Dianne’s time in Queensland was certainly not without its challenges, and she notes that one of the biggest issues facing those communities is a lack of continuity of care.
“I think you’ve got to be there for a lifetime. They used to say, ‘People just come and go, and we just get to know them and they go’. I felt terribly guilty as a result when I left, because I thought, yeah I’m part of the problem. I went up there because this is something that I wanted to experience, I thought I had something to give, but if I’m really honest, it was something I wanted to do, not in an altruistic way, but I always wanted this opportunity. I can’t even really articulate why.
“I really loved it, but I also think I didn’t scratch the surface in that short time. I think people were also wary of making relationship with you because they’re expecting you to go. They’ve not ever had the same nurse come in, they got whoever was rostered on so there was no continuing relationship with the child health. So at least this way they knew they were seeing me each time. And many of them, when I went back relieving, were very pleased to see me.”



Despite these challenges, Dianne always felt proud to be a part of the Flying Doctor team.
“You felt respected in the street, like your chest was out because you were RFDS.”
After six years serving the communities of Far North Queensland, Dianne and Roger returned home to Melbourne. These days, Dianne has nothing but fond memories of her time working with the Royal Flying Doctor Service.
“It’s the best job I ever had the opportunity to do. I haven’t enjoyed another job as much since. It completely reenergised by passion for family health.

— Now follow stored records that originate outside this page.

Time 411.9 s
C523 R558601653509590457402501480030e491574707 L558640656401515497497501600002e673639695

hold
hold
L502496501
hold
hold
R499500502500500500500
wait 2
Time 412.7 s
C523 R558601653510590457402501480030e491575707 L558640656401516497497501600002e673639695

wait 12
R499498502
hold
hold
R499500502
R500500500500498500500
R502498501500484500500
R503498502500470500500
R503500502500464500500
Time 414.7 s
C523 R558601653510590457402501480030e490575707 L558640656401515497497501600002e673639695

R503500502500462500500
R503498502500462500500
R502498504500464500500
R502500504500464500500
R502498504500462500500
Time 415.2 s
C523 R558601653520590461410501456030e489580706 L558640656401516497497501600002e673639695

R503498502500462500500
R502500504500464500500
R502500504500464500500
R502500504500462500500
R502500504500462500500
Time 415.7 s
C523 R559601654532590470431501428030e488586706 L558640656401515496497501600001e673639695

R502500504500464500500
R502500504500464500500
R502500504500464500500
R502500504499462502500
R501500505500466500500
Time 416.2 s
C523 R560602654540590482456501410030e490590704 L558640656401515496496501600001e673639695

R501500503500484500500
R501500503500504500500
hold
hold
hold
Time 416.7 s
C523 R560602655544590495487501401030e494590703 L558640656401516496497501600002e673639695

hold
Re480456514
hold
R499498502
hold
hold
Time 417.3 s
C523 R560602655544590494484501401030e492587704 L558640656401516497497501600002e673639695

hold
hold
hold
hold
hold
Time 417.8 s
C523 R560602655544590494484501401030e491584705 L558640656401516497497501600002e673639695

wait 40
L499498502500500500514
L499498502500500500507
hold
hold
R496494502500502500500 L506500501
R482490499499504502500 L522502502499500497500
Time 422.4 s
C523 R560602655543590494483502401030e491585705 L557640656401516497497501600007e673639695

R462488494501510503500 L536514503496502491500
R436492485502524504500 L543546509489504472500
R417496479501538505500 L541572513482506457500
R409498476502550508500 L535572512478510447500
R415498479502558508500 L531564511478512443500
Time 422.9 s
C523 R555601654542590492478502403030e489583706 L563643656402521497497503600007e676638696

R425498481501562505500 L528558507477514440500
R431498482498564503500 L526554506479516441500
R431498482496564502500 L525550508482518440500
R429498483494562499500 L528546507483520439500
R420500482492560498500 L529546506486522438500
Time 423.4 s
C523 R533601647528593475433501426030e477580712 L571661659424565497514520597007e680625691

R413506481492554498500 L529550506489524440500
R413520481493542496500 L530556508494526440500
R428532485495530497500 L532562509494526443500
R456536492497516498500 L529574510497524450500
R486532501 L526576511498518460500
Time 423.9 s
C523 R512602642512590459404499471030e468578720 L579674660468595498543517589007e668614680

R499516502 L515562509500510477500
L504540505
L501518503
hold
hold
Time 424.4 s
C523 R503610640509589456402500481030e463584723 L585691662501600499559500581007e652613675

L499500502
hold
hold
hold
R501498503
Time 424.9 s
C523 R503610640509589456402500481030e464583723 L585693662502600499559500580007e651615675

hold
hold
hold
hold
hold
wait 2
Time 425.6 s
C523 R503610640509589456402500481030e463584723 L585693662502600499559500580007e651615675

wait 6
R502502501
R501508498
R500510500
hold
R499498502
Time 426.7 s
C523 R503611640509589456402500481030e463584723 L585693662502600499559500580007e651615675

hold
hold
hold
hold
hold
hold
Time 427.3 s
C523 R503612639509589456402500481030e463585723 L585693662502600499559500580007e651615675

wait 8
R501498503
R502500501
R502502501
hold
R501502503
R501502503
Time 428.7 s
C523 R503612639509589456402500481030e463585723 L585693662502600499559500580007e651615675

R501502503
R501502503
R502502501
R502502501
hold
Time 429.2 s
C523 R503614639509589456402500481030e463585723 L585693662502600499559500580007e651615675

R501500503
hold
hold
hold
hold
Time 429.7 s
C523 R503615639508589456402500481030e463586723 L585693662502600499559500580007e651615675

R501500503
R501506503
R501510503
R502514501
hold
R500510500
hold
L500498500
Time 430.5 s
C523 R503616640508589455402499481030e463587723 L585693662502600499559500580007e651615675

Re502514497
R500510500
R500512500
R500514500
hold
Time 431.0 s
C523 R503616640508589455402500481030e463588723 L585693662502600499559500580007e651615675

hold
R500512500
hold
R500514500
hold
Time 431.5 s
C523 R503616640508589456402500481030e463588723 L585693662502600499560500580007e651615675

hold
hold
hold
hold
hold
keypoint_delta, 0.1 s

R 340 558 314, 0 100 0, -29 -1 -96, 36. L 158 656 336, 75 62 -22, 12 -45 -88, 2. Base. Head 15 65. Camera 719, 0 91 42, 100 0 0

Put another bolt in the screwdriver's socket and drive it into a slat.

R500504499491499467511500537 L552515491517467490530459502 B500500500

Getting a group started and seeing it still going 10 years on is the best memory.”
Because of her time spent with RFDS, and seeing first-hand the critical work that we do across the country, Dianne has decided to leave a gift in her Will to the Flying Doctor. In this way, she feels she can honour her time in the Top End, whilst also helping safeguard the future of what she sees as an iconic Australian organisation.
“When I got to the Mt Isa base, it was such a nurturing place. It was like coming into a new family. Roger and I were never lonely. There was this lovely attitude of looking after one another in the team there, led to some extent by the senior pilot. He was fantastic.
“Quite frankly, I had never met such a skilled and committed group of nurses and doctors in my life. I thought they were all awe-inspiring. I felt part of it as soon as I got there. I felt if you have such awesome staff, it must be an awesome service.”